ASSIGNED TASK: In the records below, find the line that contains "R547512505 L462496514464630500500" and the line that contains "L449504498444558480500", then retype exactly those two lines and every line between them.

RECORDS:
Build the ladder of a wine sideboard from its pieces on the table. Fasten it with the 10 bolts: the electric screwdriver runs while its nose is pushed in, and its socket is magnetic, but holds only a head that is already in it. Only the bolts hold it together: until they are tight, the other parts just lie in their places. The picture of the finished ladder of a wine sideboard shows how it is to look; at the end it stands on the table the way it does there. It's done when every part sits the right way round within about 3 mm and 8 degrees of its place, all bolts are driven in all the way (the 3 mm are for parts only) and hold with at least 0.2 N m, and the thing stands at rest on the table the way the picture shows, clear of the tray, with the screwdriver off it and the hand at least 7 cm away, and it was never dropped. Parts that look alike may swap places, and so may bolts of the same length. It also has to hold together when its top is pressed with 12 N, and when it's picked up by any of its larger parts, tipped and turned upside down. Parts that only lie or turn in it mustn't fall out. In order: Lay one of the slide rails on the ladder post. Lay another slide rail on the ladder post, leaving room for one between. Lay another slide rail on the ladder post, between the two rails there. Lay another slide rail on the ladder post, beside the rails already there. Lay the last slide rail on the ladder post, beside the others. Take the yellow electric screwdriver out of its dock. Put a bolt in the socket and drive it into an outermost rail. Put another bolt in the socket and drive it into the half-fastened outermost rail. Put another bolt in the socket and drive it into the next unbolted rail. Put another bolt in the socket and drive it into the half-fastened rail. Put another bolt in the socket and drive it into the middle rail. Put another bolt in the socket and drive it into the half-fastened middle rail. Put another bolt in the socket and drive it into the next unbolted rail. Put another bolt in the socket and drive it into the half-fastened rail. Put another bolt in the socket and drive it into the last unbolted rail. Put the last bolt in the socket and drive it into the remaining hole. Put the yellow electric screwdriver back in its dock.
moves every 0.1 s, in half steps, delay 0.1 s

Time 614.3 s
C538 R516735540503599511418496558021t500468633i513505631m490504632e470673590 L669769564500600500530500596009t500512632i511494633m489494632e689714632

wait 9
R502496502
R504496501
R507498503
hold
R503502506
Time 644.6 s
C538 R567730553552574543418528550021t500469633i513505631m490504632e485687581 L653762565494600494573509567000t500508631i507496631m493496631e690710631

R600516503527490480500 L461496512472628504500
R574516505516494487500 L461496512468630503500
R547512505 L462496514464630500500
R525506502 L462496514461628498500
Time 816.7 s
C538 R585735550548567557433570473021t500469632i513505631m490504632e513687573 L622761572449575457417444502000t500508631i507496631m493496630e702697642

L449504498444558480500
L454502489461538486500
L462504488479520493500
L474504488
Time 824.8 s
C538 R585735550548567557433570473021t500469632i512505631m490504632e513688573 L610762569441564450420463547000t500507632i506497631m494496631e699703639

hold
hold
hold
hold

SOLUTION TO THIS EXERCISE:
R547512505 L462496514464630500500
R525506502 L462496514461628498500
Time 816.7 s
C538 R585735550548567557433570473021t500469632i513505631m490504632e513687573 L622761572449575457417444502000t500508631i507496631m493496630e702697642

L449504498444558480500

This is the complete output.